Ancaman Psikologis bagi Petani

Mentan Amran juga mengingatkan bahwa Indonesia saat ini telah mencapai swasembada beras dan tengah memperkuat produksi pangan strategis lainnya. Masuknya pangan ilegal, meski dalam jumlah kecil, dinilai dapat menimbulkan dampak psikologis besar bagi petani.

“Kalau petani tahu ada impor beras satu ton saja, dampaknya ke 29 juta petani beras dan keluarganya bisa 115 juta orang. Petani bisa berhenti, lalu impor lagi. Ini yang harus dijaga ketat,” tegasnya.

Ia menambahkan, pengawasan ketat tidak hanya berlaku untuk komoditas bawang, tetapi juga untuk beras, gula, serta komoditas pangan strategis lainnya. Mentan Amran mengaku telah menerima banyak laporan terkait penyelundupan pangan, pupuk ilegal, hingga mesin pertanian.

“Ini semua akan kita bongkar. Coba saja satu sampai dua minggu ke depan, kita bongkar semua,” ujarnya dengan nada serius.

Ancaman Penyakit dan Kerugian Besar

Lebih lanjut, Amran mengingatkan bahaya laten masuknya penyakit hewan dan tumbuhan akibat penyelundupan, dengan menyinggung kasus Penyakit Mulut dan Kuku (PMK) yang sebelumnya sempat menimbulkan kerugian besar bagi peternak.

“Satu atau dua ekor ternak terjangkit bisa merusak jutaan ekor ternak. Kerugiannya bukan negara, tapi petani. Bisa ratusan triliun. Ini nyata dan pernah terjadi,” ungkapnya.

Mentan Amran menegaskan bahwa penetapan pihak-pihak yang terlibat sepenuhnya diserahkan kepada aparat penegak hukum. Namun, ia memastikan Kementerian Pertanian akan berada di garis depan dalam menjaga kedaulatan pangan nasional.

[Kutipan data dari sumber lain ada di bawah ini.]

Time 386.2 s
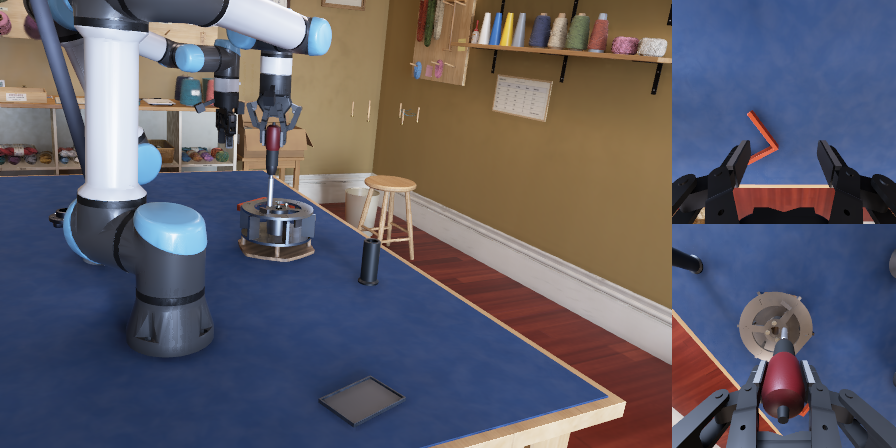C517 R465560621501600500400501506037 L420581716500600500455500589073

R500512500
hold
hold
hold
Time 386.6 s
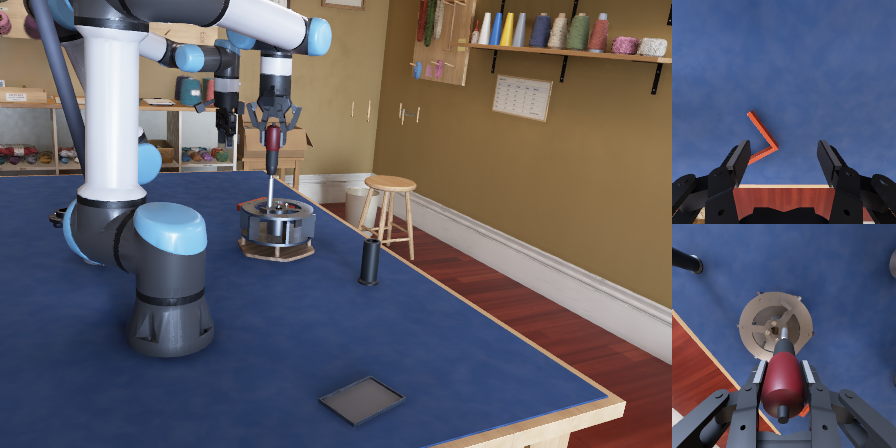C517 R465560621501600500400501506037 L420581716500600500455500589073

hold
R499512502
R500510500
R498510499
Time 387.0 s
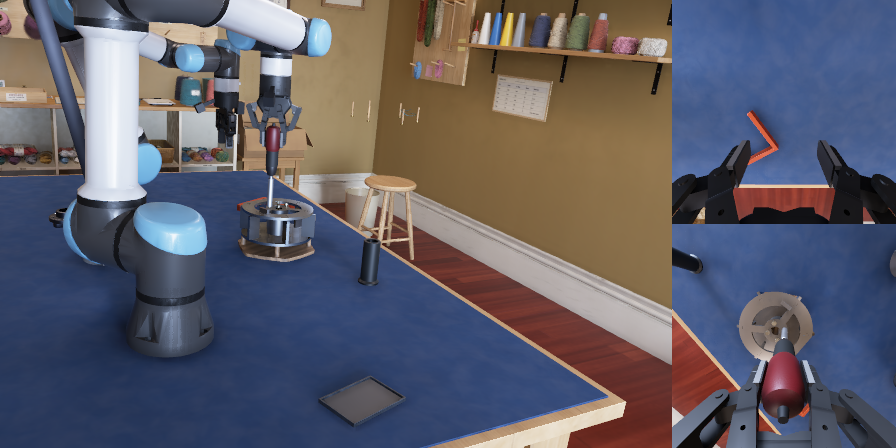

“Ini bukan soal hari ini, tapi dampaknya ke depan. Dan saya tidak akan berhenti sampai praktik-praktik seperti ini benar-benar dihentikan,” pungkasnya.

  • Penulis: Tim Redaksi
  • Editor: Djemi Radji

Komentar (0)

Saat ini belum ada komentar

Silahkan tulis komentar Anda

Email Anda tidak akan dipublikasikan. Kolom yang bertanda bintang (*) wajib diisi

Rekomendasi Untuk Anda

  • Pemerintah Jelaskan Penurunan Kuota Bansos Akibat Efisiensi

    Pemerintah Jelaskan Penurunan Kuota Bansos Akibat Efisiensi

    • calendar_month Selasa, 29 Jul 2025
    • account_circle Tim Redaksi
    • visibility 147
    • 0Komentar

    Wakil Gubernur Gorontalo Idah Syahidah Rusli Habibie menjelaskan bahwa kuota penerima Bantuan Langsung Pangan Pemerintah Provinsi Gorontalo (BLP3G) pada tahun 2025 mengalami penyesuaian signifikan. Kebijakan ini diambil sebagai imbas dari efisiensi anggaran yang harus diterapkan oleh seluruh pemerintah daerah, termasuk di Provinsi Gorontalo. Hal ini disampaikan Wagub Idah saat menyerahkan bantuan BLP3G di dua kecamatan […]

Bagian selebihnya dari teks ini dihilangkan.